The Philippines last March expressed its intention to join CPTPP, a free trade agreement entered into by Australia, Brunei, Canada, Chile, Japan, Malaysia, Mexico, New Zealand, Peru, Singapore and Vietnam in December 2018.

It covers market access commitments in trade in goods, services, investments, labor mobility, government procurement, protection of the environment and labor rights, intellectual property and inclusive trade.

A country can join the CPTPP subject to negotiations with the current members and considering certain preconditions.

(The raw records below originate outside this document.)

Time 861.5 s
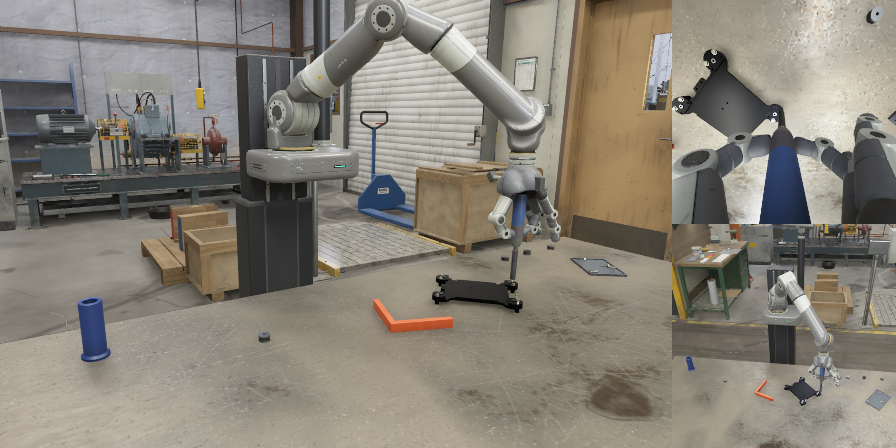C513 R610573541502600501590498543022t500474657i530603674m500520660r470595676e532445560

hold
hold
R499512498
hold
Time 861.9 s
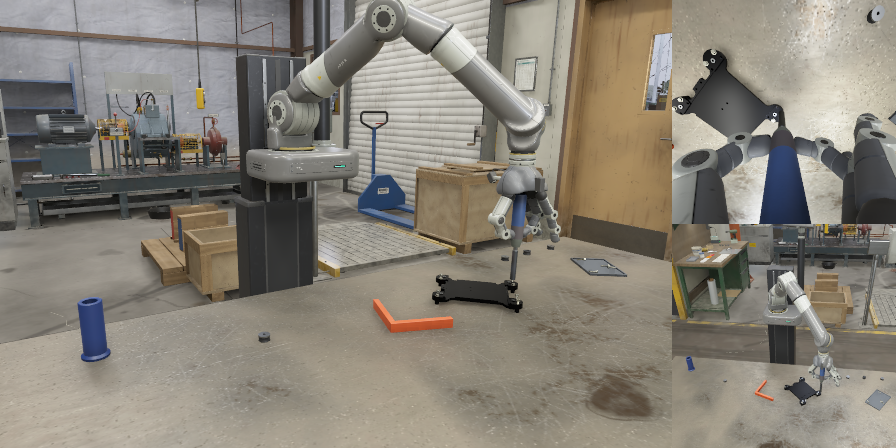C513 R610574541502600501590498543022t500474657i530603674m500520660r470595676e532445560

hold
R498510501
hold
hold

“Being a member of the CPTPP is a path toward economic recovery. It will greatly benefit our manufacturing sector, particularly the export sector, and open doors for our MSMEs (micro, small, medium enterprises),” FEF said.

“It will allow our business sector to participate in global production networks and maximize trade opportunities,” it said.

However, one of the preconditions to membership in the CPTPP is to not discriminate foreign investors, which can only be done if other sectors of the economy will be opened.

In turn, legislations that make the economy less restrictive to foreign investments, such as the amendments to the Retail Trade Liberalization Act, the Foreign Investment Act and the Public Service Act, are key.

The priority bills were already certified as urgent amid the need to allow economic recovery from COVID-19.

“The amendments to the PSA are being derailed by the insistence of some senators to keep certain public services closed to greater foreign investments like the telecommunications and transportation industry,” FEF said.

“This move will maintain the status quo and thwart the intention of the bill to liberalize the economy,” it said.

In effect, the group maintained that such a move will limit the country’s ability to meet the requirements to join the CPTPP, whose intention is to remove the barriers to free trade among its members.

FEF argued that if the Philippines fails to join the CPTPP, foreign investors would not come to the country as they would not get preferential access to the markets of the trading bloc.

Further, FEF said delaying the necessary reforms to facilitate membership in the CPTPP could result in wasted opportunities and would put the Philippines anew among the laggards in the region.

Other countries that have also shown interest to join the trading bloc include the UK, China, and Taiwan. The US is also expected to rejoin next year.